The course of evil

In response to Disagreeing with Bill O’Reilly About Tony Soprano Being Bad for America:

Brilliant piece, John.  Anti-heroes are all the rage these days.  The really good ones are written to inspire the sort of reflection you offered about Tony Soprano.

We’re not likely to return to the days of movie commissions decreeing that crime can never, ever be depicted as glamorous or successful.  One problem with such an approach is that it keeps us from understanding how a sympathetic character could fall from grace and pursue a life of crime.  The crooks all have to be clown dolls with their switches flipped to “evil,” like DeNiro’s Al Capone.  

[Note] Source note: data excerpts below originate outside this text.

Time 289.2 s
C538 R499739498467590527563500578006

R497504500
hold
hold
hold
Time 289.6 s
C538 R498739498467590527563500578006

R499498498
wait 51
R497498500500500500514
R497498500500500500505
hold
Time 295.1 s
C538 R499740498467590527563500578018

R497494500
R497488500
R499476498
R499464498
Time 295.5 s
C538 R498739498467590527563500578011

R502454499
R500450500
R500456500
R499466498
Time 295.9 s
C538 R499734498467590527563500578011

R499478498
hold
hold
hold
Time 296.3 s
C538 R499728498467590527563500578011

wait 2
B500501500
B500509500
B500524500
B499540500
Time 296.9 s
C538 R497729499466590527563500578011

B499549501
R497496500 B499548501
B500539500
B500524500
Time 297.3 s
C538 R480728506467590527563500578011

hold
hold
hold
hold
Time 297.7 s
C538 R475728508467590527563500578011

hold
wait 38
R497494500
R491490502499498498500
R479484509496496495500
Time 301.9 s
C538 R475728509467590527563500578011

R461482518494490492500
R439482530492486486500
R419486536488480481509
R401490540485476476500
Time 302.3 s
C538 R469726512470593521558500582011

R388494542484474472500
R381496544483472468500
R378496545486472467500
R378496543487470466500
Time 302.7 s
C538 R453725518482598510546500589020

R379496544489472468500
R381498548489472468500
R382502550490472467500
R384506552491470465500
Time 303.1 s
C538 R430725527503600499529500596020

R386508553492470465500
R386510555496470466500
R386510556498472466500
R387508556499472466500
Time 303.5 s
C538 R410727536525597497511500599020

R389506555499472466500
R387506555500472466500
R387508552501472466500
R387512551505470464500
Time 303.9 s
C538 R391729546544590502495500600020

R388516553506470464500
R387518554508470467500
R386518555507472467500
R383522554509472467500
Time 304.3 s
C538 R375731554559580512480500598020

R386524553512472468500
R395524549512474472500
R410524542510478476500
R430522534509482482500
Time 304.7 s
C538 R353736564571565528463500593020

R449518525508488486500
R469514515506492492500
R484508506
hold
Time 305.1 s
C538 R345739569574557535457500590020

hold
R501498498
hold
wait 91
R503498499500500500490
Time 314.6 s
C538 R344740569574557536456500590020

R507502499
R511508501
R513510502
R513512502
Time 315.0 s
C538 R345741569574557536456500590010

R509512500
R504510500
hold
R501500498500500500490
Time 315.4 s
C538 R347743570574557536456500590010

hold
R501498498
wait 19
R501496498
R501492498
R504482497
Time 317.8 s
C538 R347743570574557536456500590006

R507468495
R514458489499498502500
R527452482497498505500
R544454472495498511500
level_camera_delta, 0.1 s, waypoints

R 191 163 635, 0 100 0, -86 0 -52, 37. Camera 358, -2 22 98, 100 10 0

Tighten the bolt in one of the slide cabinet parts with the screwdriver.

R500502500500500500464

My favorite gangster character of the moment is Walter White, from the superb “Breaking Bad.”  The course of the show has followed his descent into becoming a Tony Soprano sort of mob boss.  He’s still sympathetic, or at least easy to relate to, in many ways.  He still has personal problems we can understand; sometimes we get a glimpse of the guy we began with, at the start of the series.  But he’s running a drug empire now, and he’s discovered the ruthless tactics of the gangster have a certain inexorable logic to them.  He accepted a monstrous crime against an innocent child that would have sent his old self screaming into the streets, because after a few months of running a criminal empire, it made sense – a regrettable necessity, rather than a soul-shattering horror.

What got Walter White started down this terrible road?  More than anything else, he decided the world – fate, God, society, everyone, everything – had been unfair to him.  He snapped and decided he’d start being unfair in return.  But he was only going to cheat a little!  He’s a chemist by trade, and he thought he could mix a bit of criminality into an otherwise decent life, the way volatile ingredients can be mixed into a useful formula.  He thought he was dying, and he just wanted to provide for his family.  He was terrified when he discovered what his criminal partners were capable of.  Then he found out what he was capable of, and now he is The One Who Knocks.

There are a lot of ways a good man can go bad.  Bad men can find it very difficult to pull out of the downward spiral.  Conclusion: don’t go bad, not even a little.  It’s not an easy path to walk, but the course of evil proves infinitely harder on your soul.